3.4 - Ley de Say y criticas de Keynes


ü Ley de Say


La
ley de Say era, básicamente, la respuesta de la economía clásica al argumento de la insuficiencia de demanda agregada utilizado por Sismondi y Malthus para explicar la posibilidad de que una situación  de  sobreproducción  generalizada y  desempleo de recursos productivos se extendiera indefinidamente en el tiempo.


Esta
ley es una pieza fundamental de la economía clásica. Lleva ese nombre en honor de Jean Baptiste Say, economista francés que vivió entre los siglos XVIII y XIX, y que presentó esta ley en su Traité d'èconomie politique. Frecuentemente la ley de Say se resume en la expresión telegráfica  la  oferta  crea  su propia demanda como si el simple acto de ofrecer cualquier bien o servicio en el  mercado, creara una demanda automática.
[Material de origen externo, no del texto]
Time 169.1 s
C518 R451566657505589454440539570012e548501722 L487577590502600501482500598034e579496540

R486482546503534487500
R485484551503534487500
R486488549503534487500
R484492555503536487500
La ley de Say y el pleno empleo


Los  economistas  clásicos  se  preocuparon  de  la  formación de los precios, de la asignación de los recursos y del crecimiento económico pero nunca prestaron mucha atención  al  problema del pleno empleo de los recursos productivos. En general se pensaba que  el mecanismo de la competencia era suficiente para el logro del pleno empleo y que la infrautilización de los recursos sólo podría ocurrir de modo transitorio.


  El único entre  los  clásicos que aceptó la tesis del subconsumo y que no aceptó del todo el automatismo del pleno empleo fue Malthus. Pero Malthus no logró desarrollar un posición coherente.  Por  esta  razón,  sus  ideas  al  respecto  desaparecieron  de la corriente principal del pensamiento económico, hasta que Keynes las rescató.
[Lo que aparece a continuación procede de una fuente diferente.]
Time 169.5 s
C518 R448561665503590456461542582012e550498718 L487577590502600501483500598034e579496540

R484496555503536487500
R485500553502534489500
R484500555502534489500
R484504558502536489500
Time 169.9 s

Podría decirse que, en general, dentro de  la  corriente  principal  del  pensamiento  económico, existió hasta la época de Keynes la confianza en el carácter automático del pleno empleo. Y la base teórica de dicha creencia fue durante mucho tiempo la
ley de Say, de la cual se pretende derivar una tendencia al pleno empleo de los factores de producción .  Este  resultado  se  presenta  a  menudo  como  algo  evidente.  Pero  ciertamente, y sobre todo, visto desde la perspectiva de la teoría económica actual.


Si nos ceñimos a la
identidad de Say es evidente que no se puede  concluir nada  acerca del nivel de empleo de los factores productivos a partir  de  un  supuesto de comportamiento como el de la propensión marginal al gasto universalmente igual a uno.

 
Tal supuesto sólo nos sirve para excluir, prácticamente por definición, la posibilidad de que haya un exceso generalizado de oferta o de demanda de bienes y servicios. Pero no nos dice nada acerca del nivel de empleo de los recursos disponibles.